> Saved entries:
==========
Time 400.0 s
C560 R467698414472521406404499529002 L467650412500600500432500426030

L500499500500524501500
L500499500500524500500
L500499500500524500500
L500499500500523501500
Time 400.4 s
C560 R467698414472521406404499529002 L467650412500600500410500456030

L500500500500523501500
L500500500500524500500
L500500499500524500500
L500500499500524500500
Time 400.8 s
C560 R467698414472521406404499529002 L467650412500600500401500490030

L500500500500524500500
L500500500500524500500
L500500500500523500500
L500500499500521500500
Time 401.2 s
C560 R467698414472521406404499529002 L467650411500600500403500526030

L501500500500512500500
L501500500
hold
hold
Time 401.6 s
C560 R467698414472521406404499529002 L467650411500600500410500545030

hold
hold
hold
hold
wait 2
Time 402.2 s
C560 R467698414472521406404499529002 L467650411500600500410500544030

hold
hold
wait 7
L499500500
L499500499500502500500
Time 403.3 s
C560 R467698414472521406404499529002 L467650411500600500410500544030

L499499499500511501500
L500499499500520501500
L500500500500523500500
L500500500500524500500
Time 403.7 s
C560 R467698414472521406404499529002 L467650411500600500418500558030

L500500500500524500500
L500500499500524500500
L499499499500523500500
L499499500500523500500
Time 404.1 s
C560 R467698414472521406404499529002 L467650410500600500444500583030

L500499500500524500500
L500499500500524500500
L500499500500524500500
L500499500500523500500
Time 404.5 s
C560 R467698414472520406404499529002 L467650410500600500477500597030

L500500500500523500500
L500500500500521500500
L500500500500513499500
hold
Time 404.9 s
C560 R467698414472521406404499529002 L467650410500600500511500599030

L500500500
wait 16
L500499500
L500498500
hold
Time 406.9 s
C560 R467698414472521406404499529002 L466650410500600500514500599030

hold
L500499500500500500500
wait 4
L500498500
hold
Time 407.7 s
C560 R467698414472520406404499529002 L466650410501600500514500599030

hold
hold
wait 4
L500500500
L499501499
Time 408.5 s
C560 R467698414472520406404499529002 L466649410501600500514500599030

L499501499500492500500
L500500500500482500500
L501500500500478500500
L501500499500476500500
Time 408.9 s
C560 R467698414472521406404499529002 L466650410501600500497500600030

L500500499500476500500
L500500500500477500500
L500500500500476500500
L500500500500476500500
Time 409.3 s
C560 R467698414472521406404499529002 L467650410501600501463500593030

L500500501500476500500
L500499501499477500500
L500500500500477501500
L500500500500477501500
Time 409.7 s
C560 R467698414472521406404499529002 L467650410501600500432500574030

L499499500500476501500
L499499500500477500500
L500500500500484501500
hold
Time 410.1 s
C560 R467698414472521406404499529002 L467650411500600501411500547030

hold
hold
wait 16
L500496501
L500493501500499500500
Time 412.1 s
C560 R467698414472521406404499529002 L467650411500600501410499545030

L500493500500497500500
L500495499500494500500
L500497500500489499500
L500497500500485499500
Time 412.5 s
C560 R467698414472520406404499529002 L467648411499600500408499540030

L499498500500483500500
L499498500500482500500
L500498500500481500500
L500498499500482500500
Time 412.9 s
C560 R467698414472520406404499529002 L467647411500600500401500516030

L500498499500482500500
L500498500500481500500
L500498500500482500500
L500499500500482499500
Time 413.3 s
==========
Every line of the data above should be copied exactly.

Time 400.0 s
C560 R467698414472521406404499529002 L467650412500600500432500426030

L500499500500524501500
L500499500500524500500
L500499500500524500500
L500499500500523501500
Time 400.4 s
C560 R467698414472521406404499529002 L467650412500600500410500456030

L500500500500523501500
L500500500500524500500
L500500499500524500500
L500500499500524500500
Time 400.8 s
C560 R467698414472521406404499529002 L467650412500600500401500490030

L500500500500524500500
L500500500500524500500
L500500500500523500500
L500500499500521500500
Time 401.2 s
C560 R467698414472521406404499529002 L467650411500600500403500526030

L501500500500512500500
L501500500
hold
hold
Time 401.6 s
C560 R467698414472521406404499529002 L467650411500600500410500545030

hold
hold
hold
hold
wait 2
Time 402.2 s
C560 R467698414472521406404499529002 L467650411500600500410500544030

hold
hold
wait 7
L499500500
L499500499500502500500
Time 403.3 s
C560 R467698414472521406404499529002 L467650411500600500410500544030

L499499499500511501500
L500499499500520501500
L500500500500523500500
L500500500500524500500
Time 403.7 s
C560 R467698414472521406404499529002 L467650411500600500418500558030

L500500500500524500500
L500500499500524500500
L499499499500523500500
L499499500500523500500
Time 404.1 s
C560 R467698414472521406404499529002 L467650410500600500444500583030

L500499500500524500500
L500499500500524500500
L500499500500524500500
L500499500500523500500
Time 404.5 s
C560 R467698414472520406404499529002 L467650410500600500477500597030

L500500500500523500500
L500500500500521500500
L500500500500513499500
hold
Time 404.9 s
C560 R467698414472521406404499529002 L467650410500600500511500599030

L500500500
wait 16
L500499500
L500498500
hold
Time 406.9 s
C560 R467698414472521406404499529002 L466650410500600500514500599030

hold
L500499500500500500500
wait 4
L500498500
hold
Time 407.7 s
C560 R467698414472520406404499529002 L466650410501600500514500599030

hold
hold
wait 4
L500500500
L499501499
Time 408.5 s
C560 R467698414472520406404499529002 L466649410501600500514500599030

L499501499500492500500
L500500500500482500500
L501500500500478500500
L501500499500476500500
Time 408.9 s
C560 R467698414472521406404499529002 L466650410501600500497500600030

L500500499500476500500
L500500500500477500500
L500500500500476500500
L500500500500476500500
Time 409.3 s
C560 R467698414472521406404499529002 L467650410501600501463500593030

L500500501500476500500
L500499501499477500500
L500500500500477501500
L500500500500477501500
Time 409.7 s
C560 R467698414472521406404499529002 L467650410501600500432500574030

L499499500500476501500
L499499500500477500500
L500500500500484501500
hold
Time 410.1 s
C560 R467698414472521406404499529002 L467650411500600501411500547030

hold
hold
wait 16
L500496501
L500493501500499500500
Time 412.1 s
C560 R467698414472521406404499529002 L467650411500600501410499545030

L500493500500497500500
L500495499500494500500
L500497500500489499500
L500497500500485499500
Time 412.5 s
C560 R467698414472520406404499529002 L467648411499600500408499540030

L499498500500483500500
L499498500500482500500
L500498500500481500500
L500498499500482500500
Time 412.9 s
C560 R467698414472520406404499529002 L467647411500600500401500516030

L500498499500482500500
L500498500500481500500
L500498500500482500500
L500499500500482499500
Time 413.3 s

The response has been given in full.